Dopo il tutto esaurito fatto registrare nei giorni scorsi dal pianista romano Arturo Stàlteri, venerdì 29 aprile la rassegna Le Salon de Musique di Cagliari prosegue con una serata dedicata alla cucina e alle tradizioni dell’Armenia, a più di 100 anni dal Genocidio.

L’appuntamento è alle 20,30 a Cagliari, nell’incantevole Palazzo Siotto in via Dei Genovesi 114, con “La cucina d’Armenia”, letture e musica attraverso cui sarà ripercorso l’omonimo romanzo di Sonya Orfalian, artista, scrittrice e traduttrice figlia della diaspora armena.

Sul palco Elena Pau (voce recitante) e Irma Toudjian (pianoforte e composizioni originali in prima assoluta) proporranno le pagine del suggestivo libro della Orfalian che, partendo dalla quantità di ciascun ingrediente di una data ricetta, ricostruisce oltre 130 piatti della ricchissima tradizione culinaria armena, salvando così un pezzo di memoria che rischiava di andare perduto.

La serata è organizzata in collaborazione con l’associazione Luna Scarlatta per il festival Pazza idea, il circolo dei lettori Miele amaro e La Fabbrica Illuminata.

Il prezzo dei biglietti è di 8 euro (intero) e di 6 euro (ridotto).

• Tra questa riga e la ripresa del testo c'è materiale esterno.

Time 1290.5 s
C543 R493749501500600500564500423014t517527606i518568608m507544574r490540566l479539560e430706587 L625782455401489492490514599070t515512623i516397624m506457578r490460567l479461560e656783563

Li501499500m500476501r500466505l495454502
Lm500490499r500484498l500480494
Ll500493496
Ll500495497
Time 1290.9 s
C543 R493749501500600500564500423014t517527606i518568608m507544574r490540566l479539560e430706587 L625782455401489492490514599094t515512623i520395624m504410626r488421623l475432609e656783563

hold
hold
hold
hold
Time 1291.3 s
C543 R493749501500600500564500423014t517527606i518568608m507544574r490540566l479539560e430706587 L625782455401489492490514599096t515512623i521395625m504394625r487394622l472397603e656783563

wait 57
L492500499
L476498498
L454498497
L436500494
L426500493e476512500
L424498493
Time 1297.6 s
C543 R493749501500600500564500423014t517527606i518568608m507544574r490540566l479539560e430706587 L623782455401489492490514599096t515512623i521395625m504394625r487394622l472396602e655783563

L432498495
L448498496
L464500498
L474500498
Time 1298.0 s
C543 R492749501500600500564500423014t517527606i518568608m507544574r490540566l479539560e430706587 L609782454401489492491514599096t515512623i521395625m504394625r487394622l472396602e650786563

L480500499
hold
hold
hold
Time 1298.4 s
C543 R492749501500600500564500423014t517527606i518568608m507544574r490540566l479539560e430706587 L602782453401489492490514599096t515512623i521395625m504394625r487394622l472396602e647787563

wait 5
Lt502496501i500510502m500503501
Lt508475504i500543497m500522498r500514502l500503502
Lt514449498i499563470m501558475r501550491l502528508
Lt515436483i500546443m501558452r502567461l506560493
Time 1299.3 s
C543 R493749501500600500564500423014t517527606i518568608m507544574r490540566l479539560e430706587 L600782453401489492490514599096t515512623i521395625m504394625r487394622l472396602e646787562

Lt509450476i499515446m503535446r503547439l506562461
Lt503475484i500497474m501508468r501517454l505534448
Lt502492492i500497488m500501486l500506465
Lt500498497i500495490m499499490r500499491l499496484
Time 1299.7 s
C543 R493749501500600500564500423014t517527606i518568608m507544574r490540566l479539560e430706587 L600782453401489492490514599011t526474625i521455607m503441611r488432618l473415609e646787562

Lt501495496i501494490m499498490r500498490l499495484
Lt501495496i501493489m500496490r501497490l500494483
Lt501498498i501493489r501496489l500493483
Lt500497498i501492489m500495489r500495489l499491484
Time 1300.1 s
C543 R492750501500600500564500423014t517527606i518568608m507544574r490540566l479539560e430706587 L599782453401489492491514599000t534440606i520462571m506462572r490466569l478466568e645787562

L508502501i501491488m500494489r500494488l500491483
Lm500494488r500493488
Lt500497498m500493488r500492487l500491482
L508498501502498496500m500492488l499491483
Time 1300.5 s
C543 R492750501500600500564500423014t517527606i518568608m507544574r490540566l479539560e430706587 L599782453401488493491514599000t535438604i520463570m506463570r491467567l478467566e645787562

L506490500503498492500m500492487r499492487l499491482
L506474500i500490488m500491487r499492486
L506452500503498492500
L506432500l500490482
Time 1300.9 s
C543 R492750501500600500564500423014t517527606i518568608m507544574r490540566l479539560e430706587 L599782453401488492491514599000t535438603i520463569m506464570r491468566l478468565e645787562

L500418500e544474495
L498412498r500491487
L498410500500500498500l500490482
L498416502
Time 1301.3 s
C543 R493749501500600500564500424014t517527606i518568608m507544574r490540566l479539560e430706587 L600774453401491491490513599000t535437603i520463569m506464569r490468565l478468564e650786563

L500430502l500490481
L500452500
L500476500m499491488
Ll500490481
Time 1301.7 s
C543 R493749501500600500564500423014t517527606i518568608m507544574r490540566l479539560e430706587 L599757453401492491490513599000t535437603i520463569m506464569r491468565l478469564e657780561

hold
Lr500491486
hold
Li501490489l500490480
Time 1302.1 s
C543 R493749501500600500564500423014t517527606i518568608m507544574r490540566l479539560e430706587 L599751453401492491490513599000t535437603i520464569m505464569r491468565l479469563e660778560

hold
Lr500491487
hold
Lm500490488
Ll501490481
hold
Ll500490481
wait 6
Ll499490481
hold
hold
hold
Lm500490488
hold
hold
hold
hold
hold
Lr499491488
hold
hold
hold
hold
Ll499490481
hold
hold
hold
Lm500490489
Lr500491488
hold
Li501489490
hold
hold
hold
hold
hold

L’edizione 2016 di Le Salon de Musique – Piano è realizzata con il contributo di Regione Autonoma della Sardegna- Assessorato alla cultura e del Comune di Cagliari- Assessorato alla cultura, in collaborazione con: Fondazione “Giuseppe Siotto”, La Fabbrica Illuminata, Luna Scarlatta, Itaca e Ojos Design.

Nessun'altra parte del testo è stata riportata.